Deployment ceremonies scheduled for Wednesday at Baumholder were canceled earlier in the week, as were other ceremonies around the widely dispersed division.

Master Sgt. David Melancon, a 1st AD spokesman, alerted Stars and Stripes by e-mail of the ceremony cancellations, but 1st AD public affairs officers did not return repeated phone calls for additional information.

What’s slowing down the heavy armor division is lack of transportation for the 1st AD’s approximately 13,000 soldiers and hundreds of millions of tons of Abrams M1A1 tanks, Bradley Fighting Vehicles, helicopters and related materials, a 1st Armored Division source confirmed.

The 1st AD, headquartered in Wiesbaden, has brigades in several locations including Baumholder, Freidberg, Hanau, Giessen and Fort Riley, Kan.

The bottom line: It takes incredible logistical coordination to move the U.S. Army, said Doug Anderson, deputy director of supply for Military Traffic Management Command in Fort Eustis, Va.

“You can’t flow everyone into the same place at the same time,” Anderson said. “We have units queuing up … and that all has to be sequenced.

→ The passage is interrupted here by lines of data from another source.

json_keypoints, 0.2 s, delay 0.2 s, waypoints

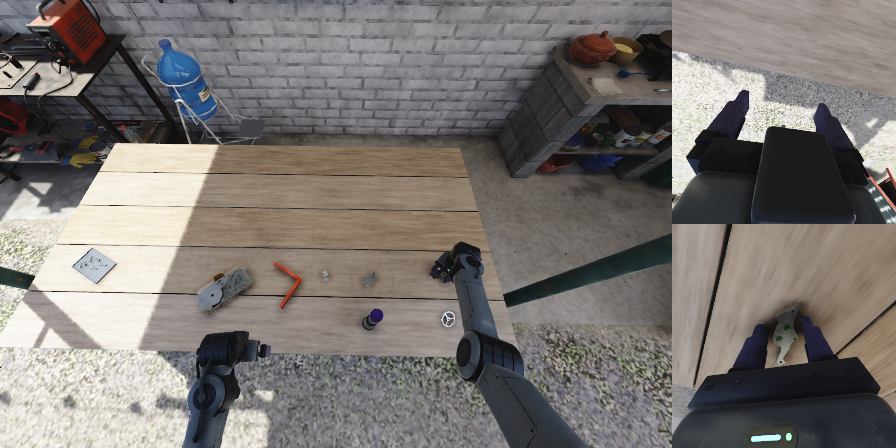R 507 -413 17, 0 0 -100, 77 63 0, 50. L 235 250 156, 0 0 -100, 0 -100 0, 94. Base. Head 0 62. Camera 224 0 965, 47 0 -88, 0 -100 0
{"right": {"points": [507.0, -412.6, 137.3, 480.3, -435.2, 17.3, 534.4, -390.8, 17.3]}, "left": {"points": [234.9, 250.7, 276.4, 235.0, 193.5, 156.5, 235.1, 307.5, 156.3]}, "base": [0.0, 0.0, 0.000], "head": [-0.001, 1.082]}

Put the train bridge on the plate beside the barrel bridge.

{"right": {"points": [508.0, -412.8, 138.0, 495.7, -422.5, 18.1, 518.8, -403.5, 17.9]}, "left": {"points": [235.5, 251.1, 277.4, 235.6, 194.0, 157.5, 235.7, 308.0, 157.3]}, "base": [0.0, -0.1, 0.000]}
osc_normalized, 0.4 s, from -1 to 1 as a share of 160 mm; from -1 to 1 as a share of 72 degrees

“Our job is moving all units to where they need to be moved, when they need to be moved.”

Where the 1st AD is headed has not been made public, but most experts point toward the Middle East.

Currently, the United States has roughly 220,000 soldiers assigned to Central Command in five nations on Iraq’s southern flank including Kuwait, Qatar and Saudi Arabia.

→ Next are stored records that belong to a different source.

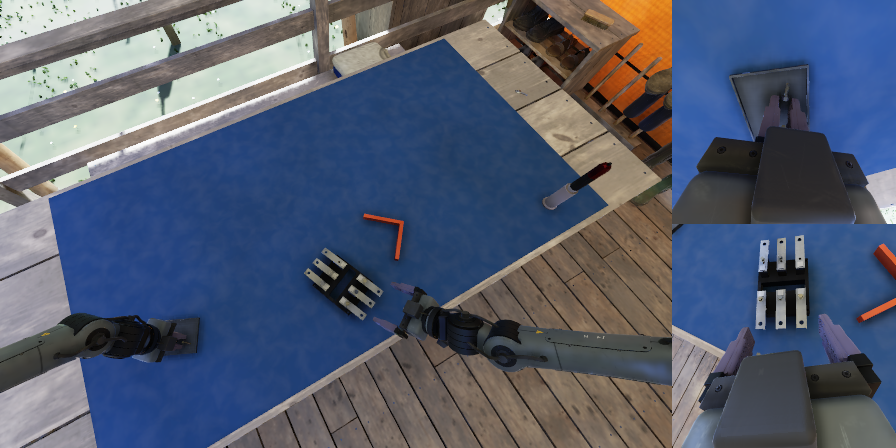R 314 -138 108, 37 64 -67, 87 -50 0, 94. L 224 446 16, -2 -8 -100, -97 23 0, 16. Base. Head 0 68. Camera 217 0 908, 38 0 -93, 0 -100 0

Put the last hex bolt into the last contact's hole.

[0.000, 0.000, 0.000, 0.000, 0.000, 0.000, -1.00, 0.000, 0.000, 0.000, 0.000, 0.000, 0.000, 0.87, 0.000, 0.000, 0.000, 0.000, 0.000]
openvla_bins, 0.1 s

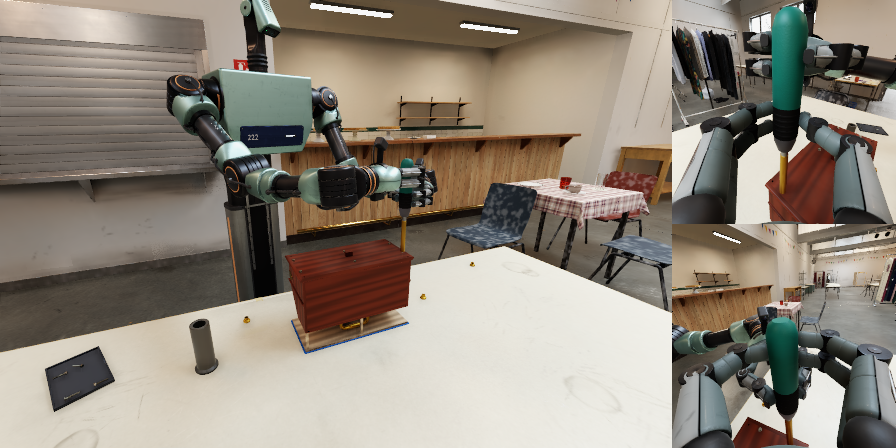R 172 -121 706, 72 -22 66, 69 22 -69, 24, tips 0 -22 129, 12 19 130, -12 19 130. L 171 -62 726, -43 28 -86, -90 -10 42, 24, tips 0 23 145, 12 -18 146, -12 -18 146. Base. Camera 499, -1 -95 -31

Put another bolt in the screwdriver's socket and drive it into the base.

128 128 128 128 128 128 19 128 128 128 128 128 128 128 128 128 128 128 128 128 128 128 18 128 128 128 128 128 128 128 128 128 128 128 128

MTMC is part of the U.S. Transportation Command, which is responsible for all military surface ship transportation. MTMC has operations at about 22 ports, including some in the Middle East, and controls about 10,400 shipping containers worldwide.

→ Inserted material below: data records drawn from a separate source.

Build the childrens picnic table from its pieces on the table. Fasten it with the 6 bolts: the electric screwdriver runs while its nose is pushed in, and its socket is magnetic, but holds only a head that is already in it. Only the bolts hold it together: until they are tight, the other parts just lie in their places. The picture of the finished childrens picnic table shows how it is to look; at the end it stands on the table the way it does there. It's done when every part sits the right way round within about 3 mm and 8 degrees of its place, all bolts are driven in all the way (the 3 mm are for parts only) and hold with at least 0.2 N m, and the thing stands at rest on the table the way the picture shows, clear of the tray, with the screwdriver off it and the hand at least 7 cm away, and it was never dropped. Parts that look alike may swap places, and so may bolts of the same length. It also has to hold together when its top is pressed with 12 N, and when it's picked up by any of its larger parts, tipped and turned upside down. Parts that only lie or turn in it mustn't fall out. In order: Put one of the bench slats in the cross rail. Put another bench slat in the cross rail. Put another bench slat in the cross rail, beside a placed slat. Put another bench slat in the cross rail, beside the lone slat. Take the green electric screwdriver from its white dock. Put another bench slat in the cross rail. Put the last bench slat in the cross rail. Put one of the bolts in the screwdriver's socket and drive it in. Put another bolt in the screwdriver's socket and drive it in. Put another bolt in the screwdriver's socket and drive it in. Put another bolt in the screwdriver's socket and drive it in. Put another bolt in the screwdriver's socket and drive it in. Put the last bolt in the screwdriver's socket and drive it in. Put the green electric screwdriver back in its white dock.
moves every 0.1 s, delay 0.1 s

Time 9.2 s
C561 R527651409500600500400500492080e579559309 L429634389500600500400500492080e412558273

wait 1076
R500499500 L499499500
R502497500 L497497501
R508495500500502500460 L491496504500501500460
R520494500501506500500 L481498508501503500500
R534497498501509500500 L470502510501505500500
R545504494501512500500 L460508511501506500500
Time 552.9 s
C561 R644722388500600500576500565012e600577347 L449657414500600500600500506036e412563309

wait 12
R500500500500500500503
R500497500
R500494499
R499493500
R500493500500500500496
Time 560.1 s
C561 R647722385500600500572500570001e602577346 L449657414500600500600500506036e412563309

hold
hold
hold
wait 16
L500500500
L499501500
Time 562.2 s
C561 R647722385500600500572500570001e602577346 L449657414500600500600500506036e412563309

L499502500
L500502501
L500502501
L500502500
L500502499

Initial war plans with Iraq called for 62,000 Americans to deploy to Turkey for a northern front against Iraq. The Turkish parliament voted down that plan March 1 by not allowing the troops to set foot in Turkey. Ships filled with materials are still waiting off shore as U.S. policy-makers wait for the new Turkish prime minister, Recep Tayyip Erdogan, to call for another vote.

Even with a Turkish approval, some said finding all the ships to move things is difficult.

In addition, the Department of Defense added more ships, both through purchases and leases.

The mass mobilization has used up all commercial shipping capacity, said Tim Colton, president of Maritime Business Strategies LLC, a Biloxi, Miss.-based shipping firm.

The type of ship strong enough and large enough to haul tanks and other heavy equipment is called a “ro-ro,” short for roll-on/roll-off, Colton said in an online interview. “This type of ship has very limited commercial use, so there aren’t many of them out there. I count only about 50 in total, only 10 of which are new since the Gulf War,” Colton wrote.

The Navy is trying to overcome the shortage of “ro-ros” in the international commercial fleet by recently building 15 new ones and buying used ships for the Ready Reserve Force “whenever it can,” he said.